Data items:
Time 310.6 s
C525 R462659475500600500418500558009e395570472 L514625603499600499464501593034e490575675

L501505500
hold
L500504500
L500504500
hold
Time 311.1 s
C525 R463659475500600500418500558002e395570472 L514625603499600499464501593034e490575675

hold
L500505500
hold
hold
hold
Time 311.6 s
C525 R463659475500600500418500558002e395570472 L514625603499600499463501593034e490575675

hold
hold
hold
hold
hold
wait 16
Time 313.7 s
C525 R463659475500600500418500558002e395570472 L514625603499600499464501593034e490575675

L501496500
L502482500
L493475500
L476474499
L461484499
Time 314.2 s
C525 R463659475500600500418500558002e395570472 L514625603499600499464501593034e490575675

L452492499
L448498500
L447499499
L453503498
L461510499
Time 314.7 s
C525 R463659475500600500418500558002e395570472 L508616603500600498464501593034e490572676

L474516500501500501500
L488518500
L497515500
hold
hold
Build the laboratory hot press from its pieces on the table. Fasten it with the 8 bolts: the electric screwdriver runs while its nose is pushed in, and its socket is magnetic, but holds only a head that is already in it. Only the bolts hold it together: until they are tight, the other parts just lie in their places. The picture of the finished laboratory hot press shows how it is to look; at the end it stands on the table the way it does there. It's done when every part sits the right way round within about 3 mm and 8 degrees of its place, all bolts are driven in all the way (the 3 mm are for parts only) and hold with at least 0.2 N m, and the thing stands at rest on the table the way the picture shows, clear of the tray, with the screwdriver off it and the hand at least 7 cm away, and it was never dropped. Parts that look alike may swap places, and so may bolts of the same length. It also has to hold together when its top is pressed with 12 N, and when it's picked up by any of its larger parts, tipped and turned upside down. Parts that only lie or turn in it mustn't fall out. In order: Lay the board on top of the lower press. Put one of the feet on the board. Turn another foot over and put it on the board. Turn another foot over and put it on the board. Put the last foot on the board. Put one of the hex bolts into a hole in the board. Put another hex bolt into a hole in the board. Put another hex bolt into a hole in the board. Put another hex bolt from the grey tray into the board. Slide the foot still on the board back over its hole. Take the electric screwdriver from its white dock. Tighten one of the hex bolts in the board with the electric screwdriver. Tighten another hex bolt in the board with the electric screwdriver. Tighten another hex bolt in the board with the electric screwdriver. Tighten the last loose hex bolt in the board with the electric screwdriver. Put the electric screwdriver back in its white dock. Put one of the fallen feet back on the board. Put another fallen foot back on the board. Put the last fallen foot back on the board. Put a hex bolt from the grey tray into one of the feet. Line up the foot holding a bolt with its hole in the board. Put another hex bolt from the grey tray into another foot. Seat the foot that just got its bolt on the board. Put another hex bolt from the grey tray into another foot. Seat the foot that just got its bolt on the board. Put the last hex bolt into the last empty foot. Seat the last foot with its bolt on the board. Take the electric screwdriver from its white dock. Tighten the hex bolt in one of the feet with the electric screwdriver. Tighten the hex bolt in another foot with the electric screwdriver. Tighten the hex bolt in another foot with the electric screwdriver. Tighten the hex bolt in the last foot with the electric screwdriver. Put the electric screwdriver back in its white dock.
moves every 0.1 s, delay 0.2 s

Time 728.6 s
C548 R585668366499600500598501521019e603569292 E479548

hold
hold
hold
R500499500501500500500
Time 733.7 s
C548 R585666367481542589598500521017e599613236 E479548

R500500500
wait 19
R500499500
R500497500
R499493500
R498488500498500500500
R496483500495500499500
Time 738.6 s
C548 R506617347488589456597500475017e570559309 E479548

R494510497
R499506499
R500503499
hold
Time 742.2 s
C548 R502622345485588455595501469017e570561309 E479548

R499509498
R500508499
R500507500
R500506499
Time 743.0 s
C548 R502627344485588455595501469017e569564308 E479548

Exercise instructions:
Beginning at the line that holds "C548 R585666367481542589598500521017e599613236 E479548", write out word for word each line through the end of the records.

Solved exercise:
C548 R585666367481542589598500521017e599613236 E479548

R500500500
wait 19
R500499500
R500497500
R499493500
R498488500498500500500
R496483500495500499500
Time 738.6 s
C548 R506617347488589456597500475017e570559309 E479548

R494510497
R499506499
R500503499
hold
Time 742.2 s
C548 R502622345485588455595501469017e570561309 E479548

R499509498
R500508499
R500507500
R500506499
Time 743.0 s
C548 R502627344485588455595501469017e569564308 E479548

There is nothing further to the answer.